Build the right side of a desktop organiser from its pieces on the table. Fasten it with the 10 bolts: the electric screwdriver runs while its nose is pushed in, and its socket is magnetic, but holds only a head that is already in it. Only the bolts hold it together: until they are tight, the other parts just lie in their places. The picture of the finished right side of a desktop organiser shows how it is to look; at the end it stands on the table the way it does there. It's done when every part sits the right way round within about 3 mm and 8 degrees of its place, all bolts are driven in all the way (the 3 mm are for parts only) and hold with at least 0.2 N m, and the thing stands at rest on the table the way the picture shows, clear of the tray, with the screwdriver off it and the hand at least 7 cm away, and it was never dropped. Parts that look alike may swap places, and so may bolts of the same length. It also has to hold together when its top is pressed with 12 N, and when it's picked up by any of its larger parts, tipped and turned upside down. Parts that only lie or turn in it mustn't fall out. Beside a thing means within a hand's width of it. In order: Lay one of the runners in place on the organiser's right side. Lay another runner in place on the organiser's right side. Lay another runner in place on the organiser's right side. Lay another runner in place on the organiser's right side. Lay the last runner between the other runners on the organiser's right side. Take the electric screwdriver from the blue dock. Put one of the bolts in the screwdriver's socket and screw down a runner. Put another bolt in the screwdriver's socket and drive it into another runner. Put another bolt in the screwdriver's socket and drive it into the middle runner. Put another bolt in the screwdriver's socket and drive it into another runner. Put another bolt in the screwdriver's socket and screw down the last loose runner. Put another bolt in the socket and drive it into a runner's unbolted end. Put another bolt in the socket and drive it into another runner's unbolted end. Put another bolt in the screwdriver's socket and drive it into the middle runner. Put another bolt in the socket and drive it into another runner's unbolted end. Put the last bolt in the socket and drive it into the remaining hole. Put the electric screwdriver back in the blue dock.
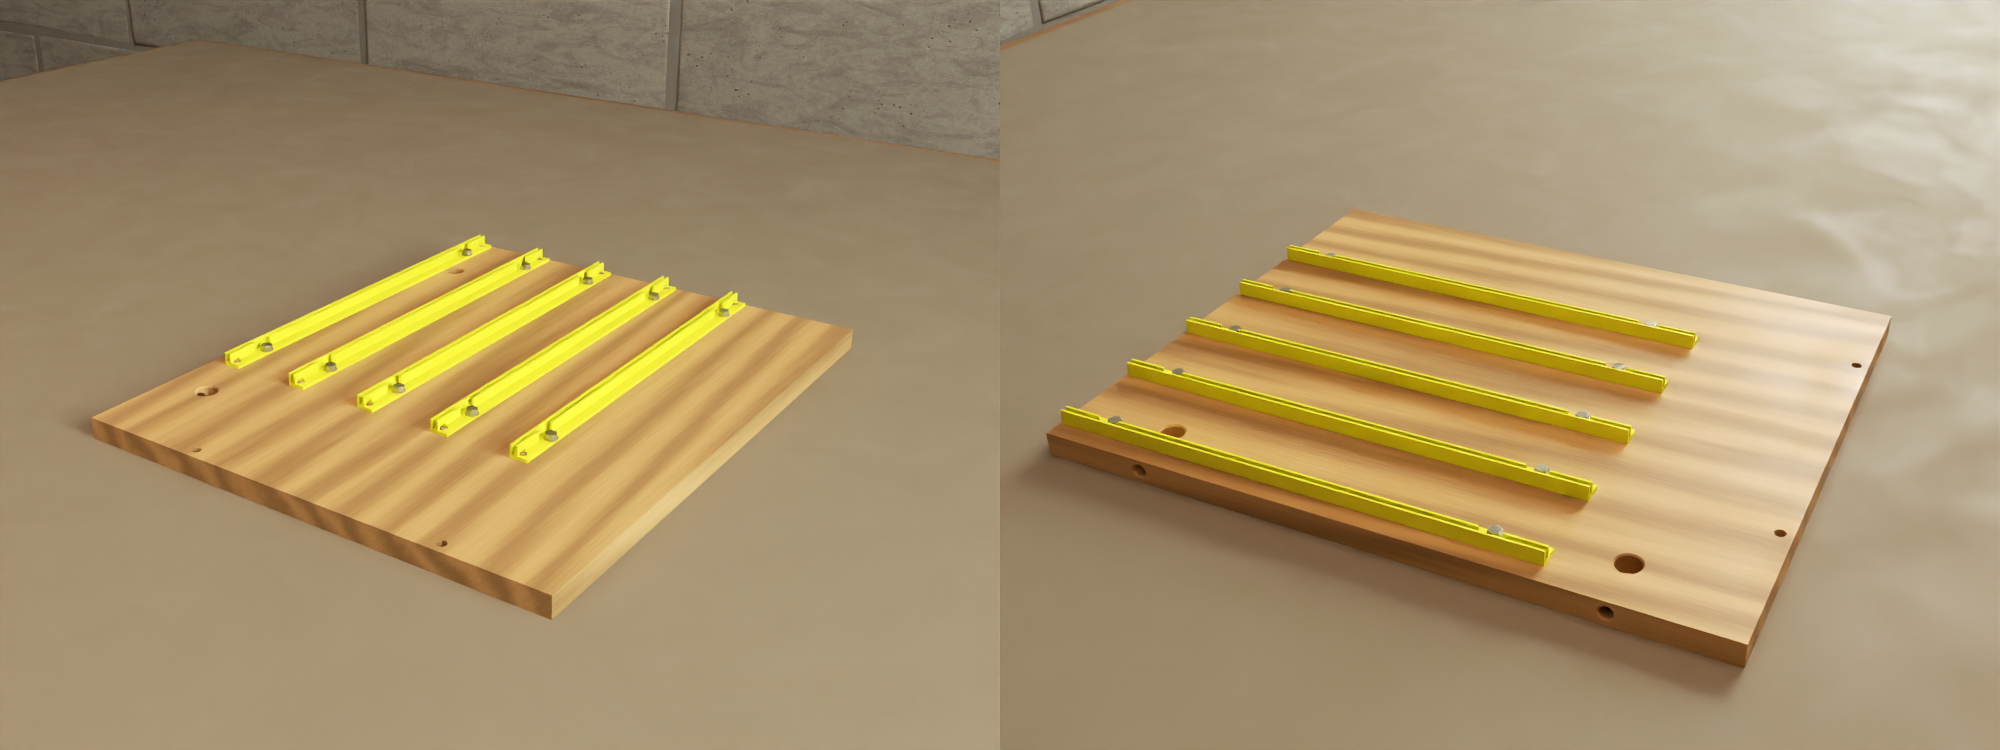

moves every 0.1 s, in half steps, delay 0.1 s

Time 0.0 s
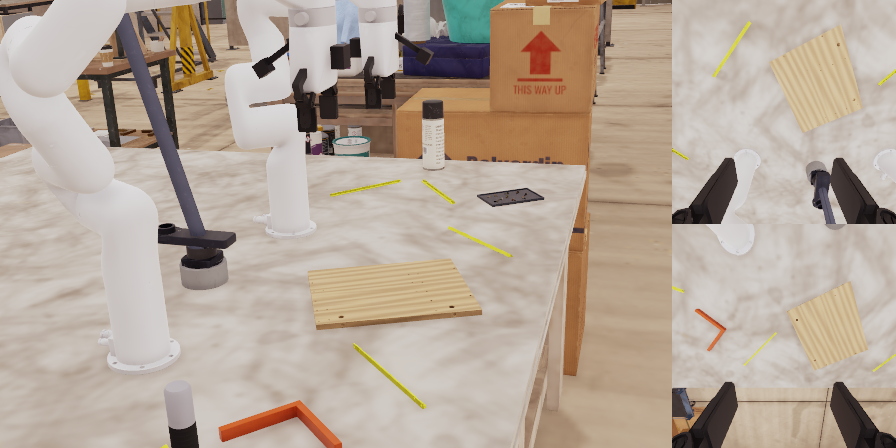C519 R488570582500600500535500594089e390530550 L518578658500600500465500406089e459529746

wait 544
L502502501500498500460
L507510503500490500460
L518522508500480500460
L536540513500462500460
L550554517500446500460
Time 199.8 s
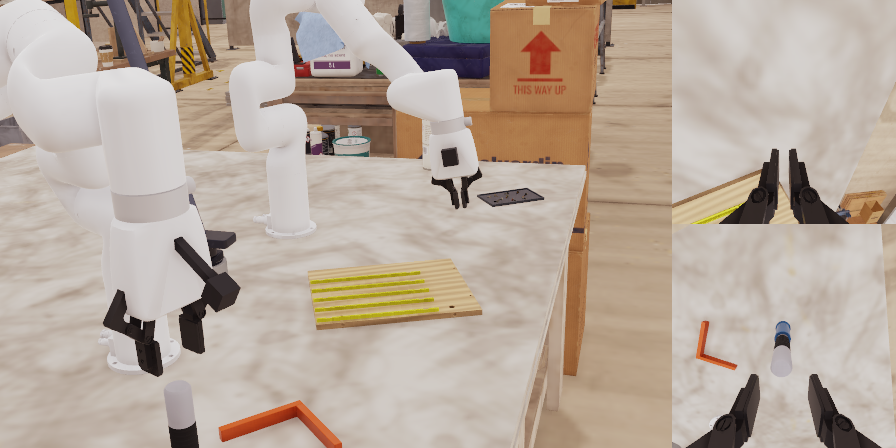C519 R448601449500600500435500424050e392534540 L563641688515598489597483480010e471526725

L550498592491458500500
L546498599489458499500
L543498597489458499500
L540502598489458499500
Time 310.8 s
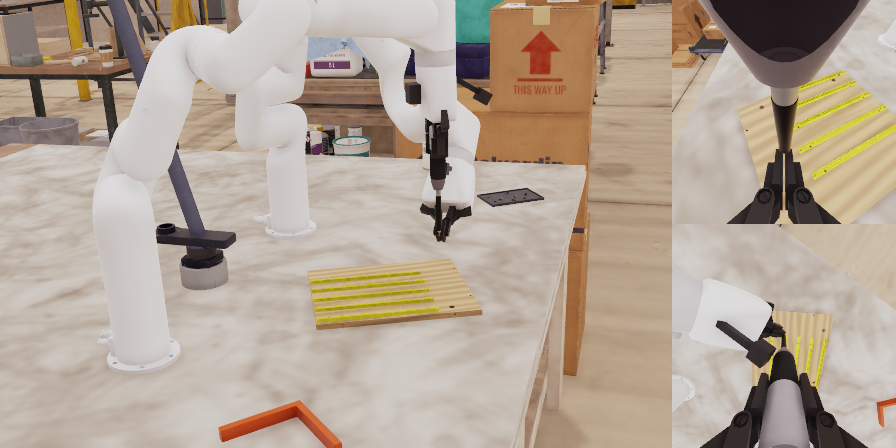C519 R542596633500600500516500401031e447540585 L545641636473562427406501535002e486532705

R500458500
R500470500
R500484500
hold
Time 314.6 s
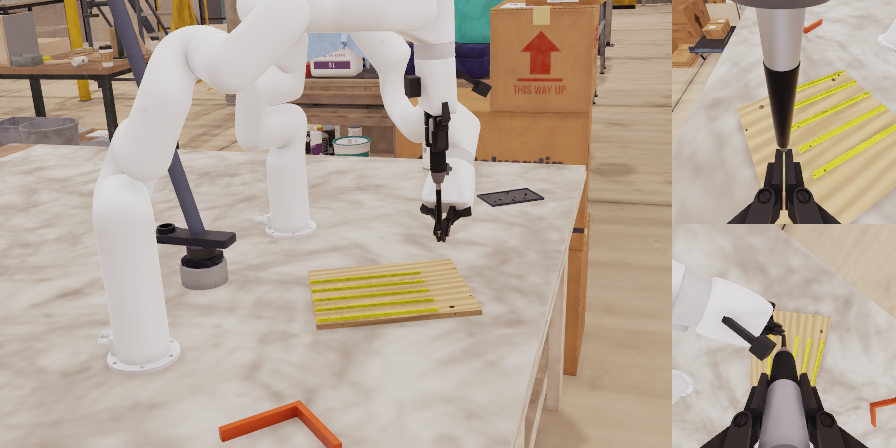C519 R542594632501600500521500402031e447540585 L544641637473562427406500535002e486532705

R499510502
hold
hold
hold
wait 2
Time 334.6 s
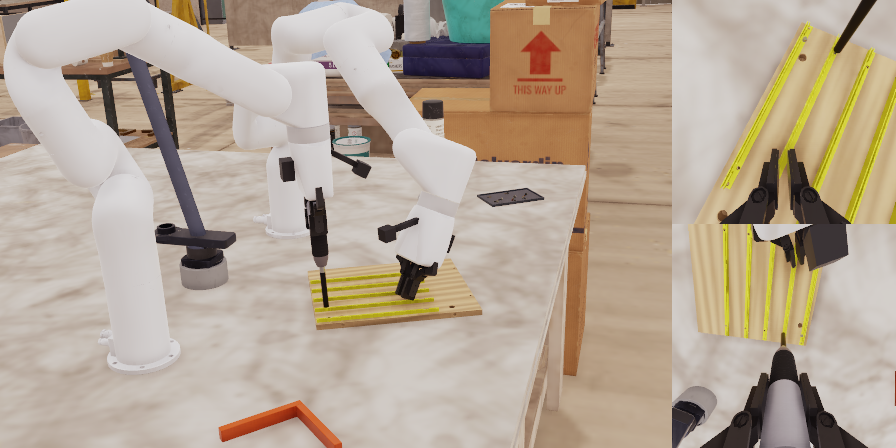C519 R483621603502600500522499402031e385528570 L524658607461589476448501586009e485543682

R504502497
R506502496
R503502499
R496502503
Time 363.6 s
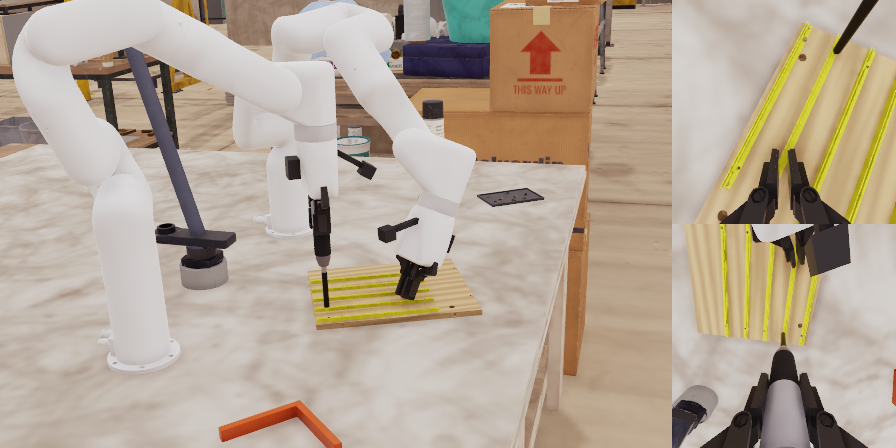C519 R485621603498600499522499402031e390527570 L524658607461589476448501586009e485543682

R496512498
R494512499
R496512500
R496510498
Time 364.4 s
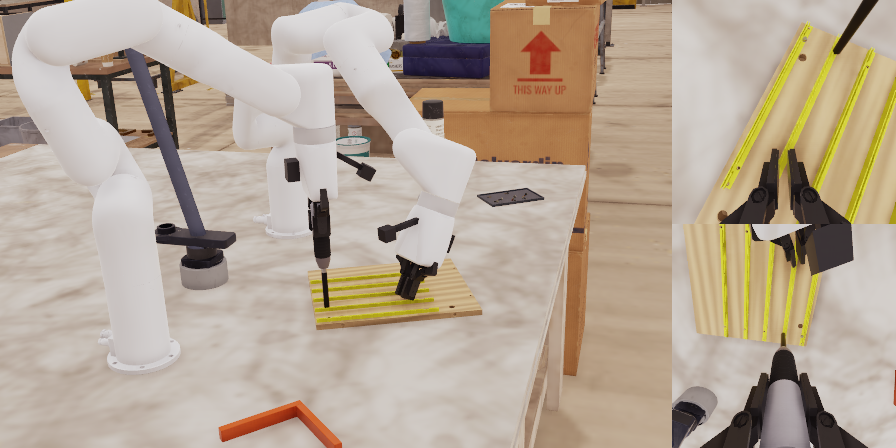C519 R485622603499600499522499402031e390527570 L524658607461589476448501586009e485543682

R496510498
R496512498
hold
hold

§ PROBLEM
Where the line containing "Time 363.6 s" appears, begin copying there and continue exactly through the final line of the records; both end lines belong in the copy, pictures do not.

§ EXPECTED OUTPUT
Time 363.6 s
C519 R485621603498600499522499402031e390527570 L524658607461589476448501586009e485543682

R496512498
R494512499
R496512500
R496510498
Time 364.4 s
C519 R485622603499600499522499402031e390527570 L524658607461589476448501586009e485543682

R496510498
R496512498
hold
hold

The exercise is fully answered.